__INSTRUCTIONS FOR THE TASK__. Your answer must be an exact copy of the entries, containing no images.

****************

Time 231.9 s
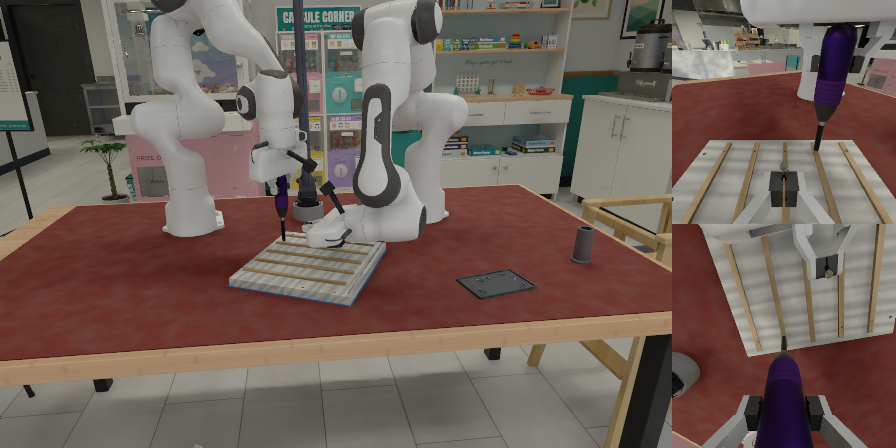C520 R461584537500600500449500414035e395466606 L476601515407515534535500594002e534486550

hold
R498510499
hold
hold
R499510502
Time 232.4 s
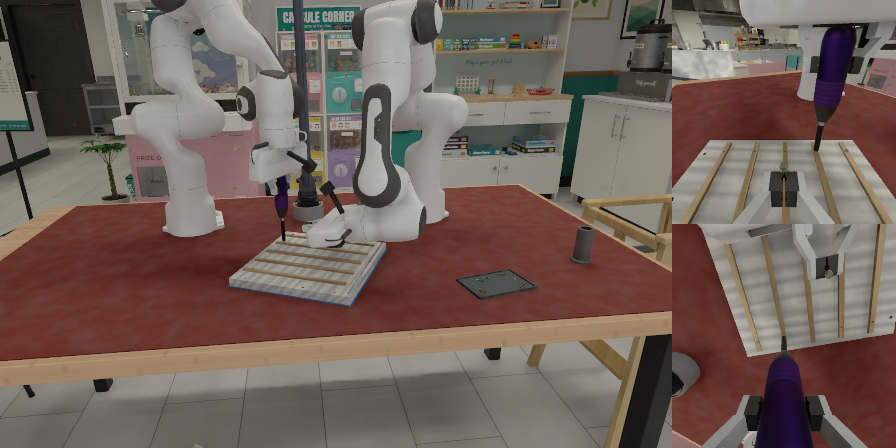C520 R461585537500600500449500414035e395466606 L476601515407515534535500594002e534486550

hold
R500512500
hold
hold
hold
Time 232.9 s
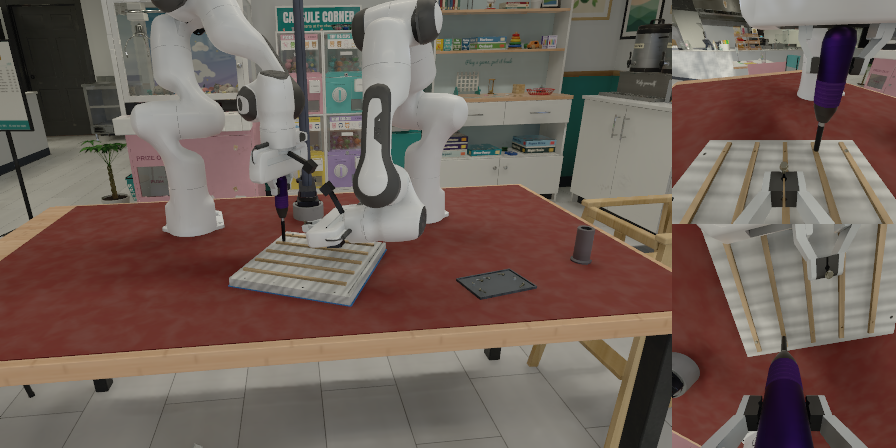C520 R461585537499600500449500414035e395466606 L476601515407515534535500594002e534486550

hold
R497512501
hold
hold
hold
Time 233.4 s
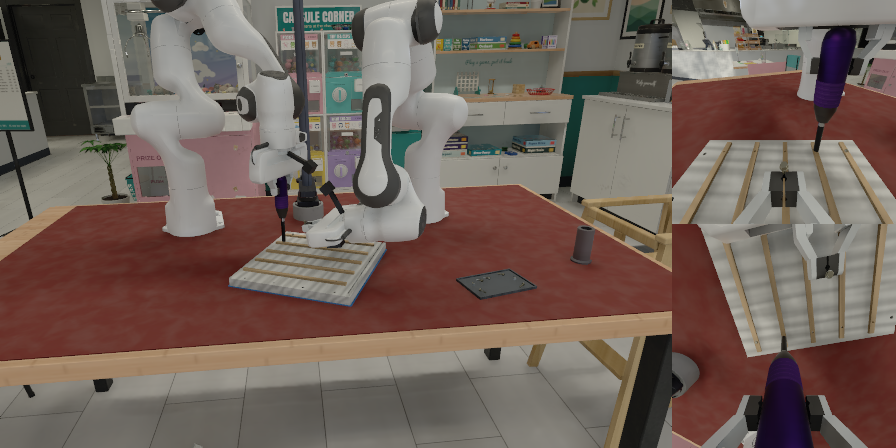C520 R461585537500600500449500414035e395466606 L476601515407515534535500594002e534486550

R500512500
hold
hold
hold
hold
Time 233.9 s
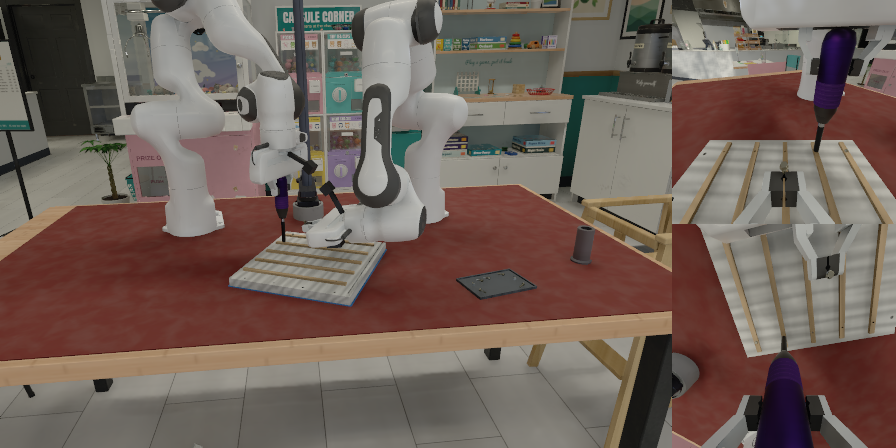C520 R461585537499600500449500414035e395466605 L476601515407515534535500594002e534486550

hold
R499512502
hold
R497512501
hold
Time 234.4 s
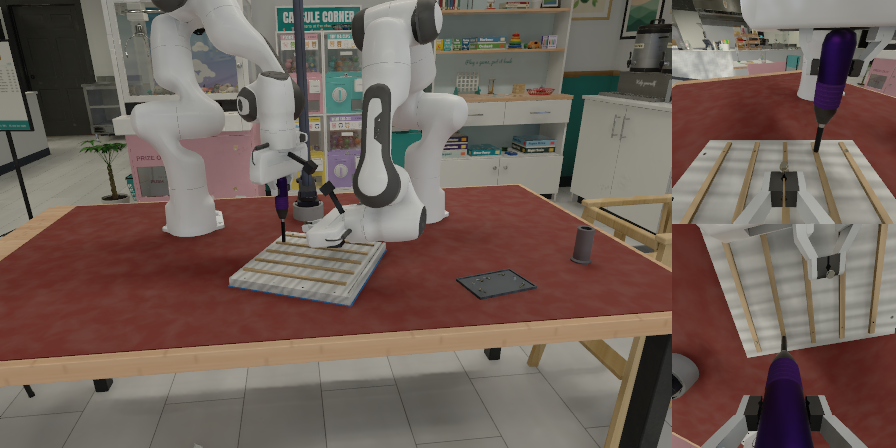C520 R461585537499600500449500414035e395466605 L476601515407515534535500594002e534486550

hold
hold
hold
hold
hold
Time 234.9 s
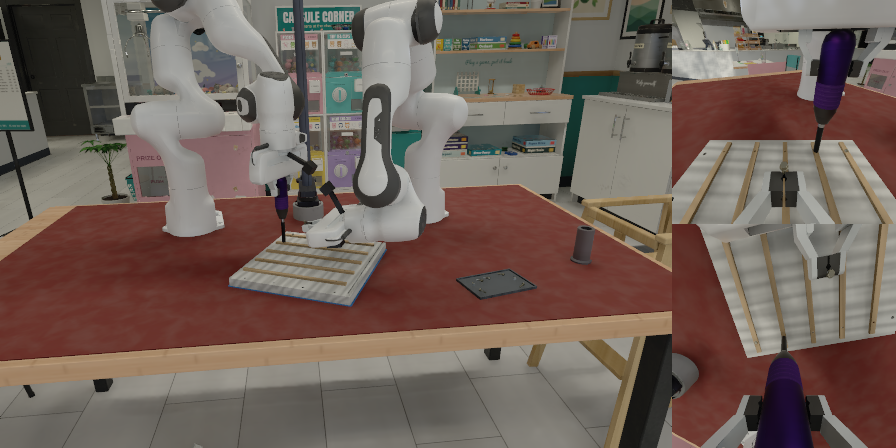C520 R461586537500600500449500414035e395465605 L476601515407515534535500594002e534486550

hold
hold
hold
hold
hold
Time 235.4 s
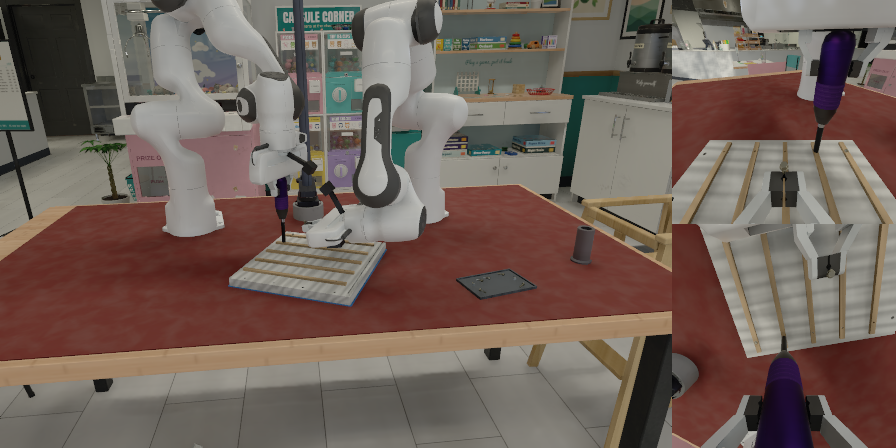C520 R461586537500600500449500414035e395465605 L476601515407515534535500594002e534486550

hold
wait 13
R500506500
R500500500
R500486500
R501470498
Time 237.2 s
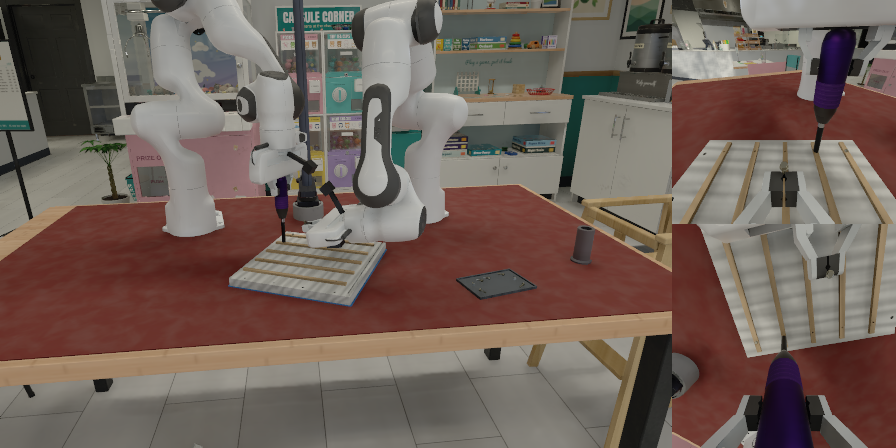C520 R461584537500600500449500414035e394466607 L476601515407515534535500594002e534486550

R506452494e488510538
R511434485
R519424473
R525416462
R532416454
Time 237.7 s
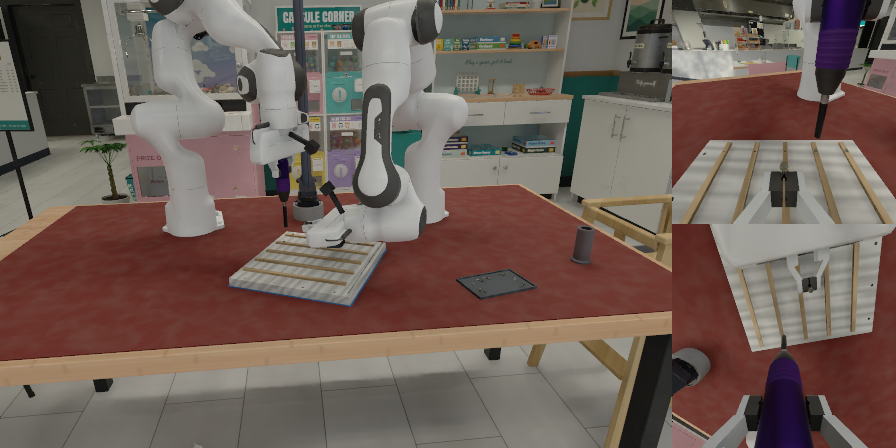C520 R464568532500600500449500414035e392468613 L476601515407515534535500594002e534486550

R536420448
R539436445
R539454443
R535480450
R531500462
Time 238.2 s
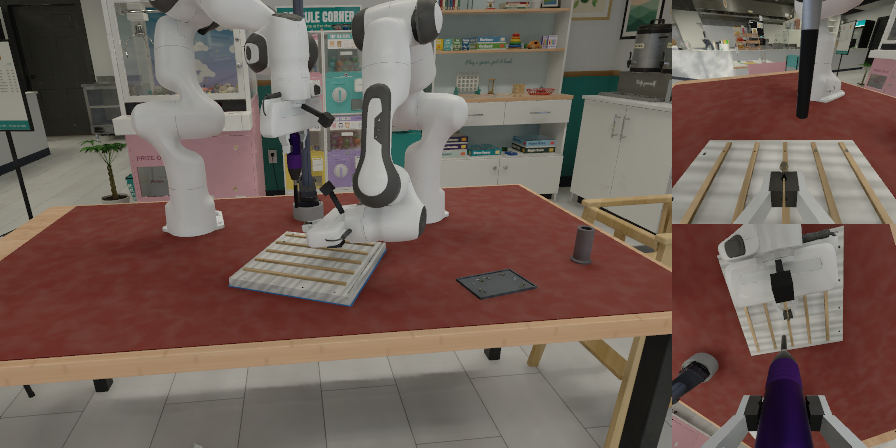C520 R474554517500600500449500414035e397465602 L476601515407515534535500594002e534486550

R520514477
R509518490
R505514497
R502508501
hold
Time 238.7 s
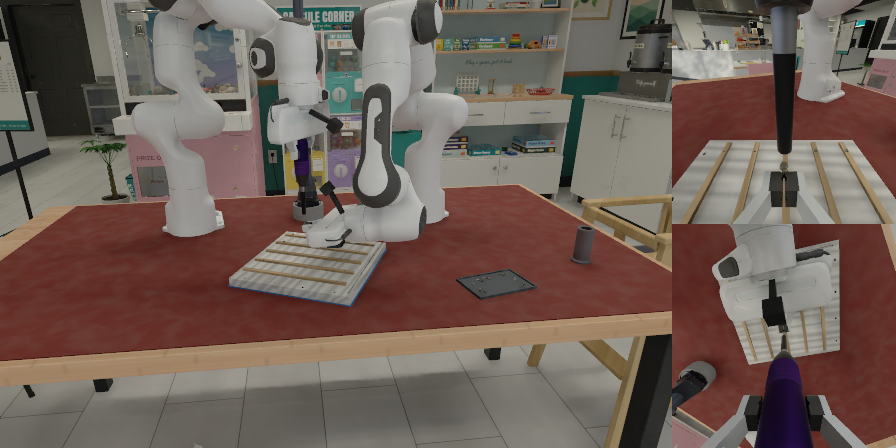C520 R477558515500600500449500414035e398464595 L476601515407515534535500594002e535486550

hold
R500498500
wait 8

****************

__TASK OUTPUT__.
Time 231.9 s
C520 R461584537500600500449500414035e395466606 L476601515407515534535500594002e534486550

hold
R498510499
hold
hold
R499510502
Time 232.4 s
C520 R461585537500600500449500414035e395466606 L476601515407515534535500594002e534486550

hold
R500512500
hold
hold
hold
Time 232.9 s
C520 R461585537499600500449500414035e395466606 L476601515407515534535500594002e534486550

hold
R497512501
hold
hold
hold
Time 233.4 s
C520 R461585537500600500449500414035e395466606 L476601515407515534535500594002e534486550

R500512500
hold
hold
hold
hold
Time 233.9 s
C520 R461585537499600500449500414035e395466605 L476601515407515534535500594002e534486550

hold
R499512502
hold
R497512501
hold
Time 234.4 s
C520 R461585537499600500449500414035e395466605 L476601515407515534535500594002e534486550

hold
hold
hold
hold
hold
Time 234.9 s
C520 R461586537500600500449500414035e395465605 L476601515407515534535500594002e534486550

hold
hold
hold
hold
hold
Time 235.4 s
C520 R461586537500600500449500414035e395465605 L476601515407515534535500594002e534486550

hold
wait 13
R500506500
R500500500
R500486500
R501470498
Time 237.2 s
C520 R461584537500600500449500414035e394466607 L476601515407515534535500594002e534486550

R506452494e488510538
R511434485
R519424473
R525416462
R532416454
Time 237.7 s
C520 R464568532500600500449500414035e392468613 L476601515407515534535500594002e534486550

R536420448
R539436445
R539454443
R535480450
R531500462
Time 238.2 s
C520 R474554517500600500449500414035e397465602 L476601515407515534535500594002e534486550

R520514477
R509518490
R505514497
R502508501
hold
Time 238.7 s
C520 R477558515500600500449500414035e398464595 L476601515407515534535500594002e535486550

hold
R500498500
wait 8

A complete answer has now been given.